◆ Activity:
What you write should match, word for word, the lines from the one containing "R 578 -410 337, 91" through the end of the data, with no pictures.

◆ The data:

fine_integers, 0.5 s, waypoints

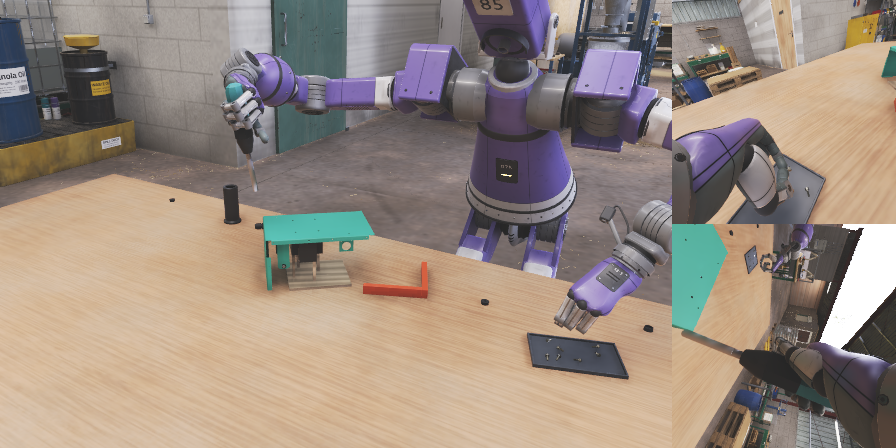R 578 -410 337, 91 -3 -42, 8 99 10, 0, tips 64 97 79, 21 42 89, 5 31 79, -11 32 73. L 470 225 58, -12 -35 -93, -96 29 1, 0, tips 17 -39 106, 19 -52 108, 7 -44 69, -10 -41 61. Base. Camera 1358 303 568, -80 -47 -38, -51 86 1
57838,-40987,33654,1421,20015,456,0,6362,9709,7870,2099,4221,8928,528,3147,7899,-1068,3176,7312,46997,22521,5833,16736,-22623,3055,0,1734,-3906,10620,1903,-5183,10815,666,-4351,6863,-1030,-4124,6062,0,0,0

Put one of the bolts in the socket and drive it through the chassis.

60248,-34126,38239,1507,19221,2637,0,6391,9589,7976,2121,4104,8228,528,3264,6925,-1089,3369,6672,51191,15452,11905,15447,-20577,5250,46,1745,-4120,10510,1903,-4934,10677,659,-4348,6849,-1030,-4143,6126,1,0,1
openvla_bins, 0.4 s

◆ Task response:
R 578 -410 337, 91 -3 -42, 8 99 10, 0, tips 64 97 79, 21 42 89, 5 31 79, -11 32 73. L 470 225 58, -12 -35 -93, -96 29 1, 0, tips 17 -39 106, 19 -52 108, 7 -44 69, -10 -41 61. Base. Camera 1358 303 568, -80 -47 -38, -51 86 1
57838,-40987,33654,1421,20015,456,0,6362,9709,7870,2099,4221,8928,528,3147,7899,-1068,3176,7312,46997,22521,5833,16736,-22623,3055,0,1734,-3906,10620,1903,-5183,10815,666,-4351,6863,-1030,-4124,6062,0,0,0

Put one of the bolts in the socket and drive it through the chassis.

60248,-34126,38239,1507,19221,2637,0,6391,9589,7976,2121,4104,8228,528,3264,6925,-1089,3369,6672,51191,15452,11905,15447,-20577,5250,46,1745,-4120,10510,1903,-4934,10677,659,-4348,6849,-1030,-4143,6126,1,0,1
openvla_bins, 0.4 s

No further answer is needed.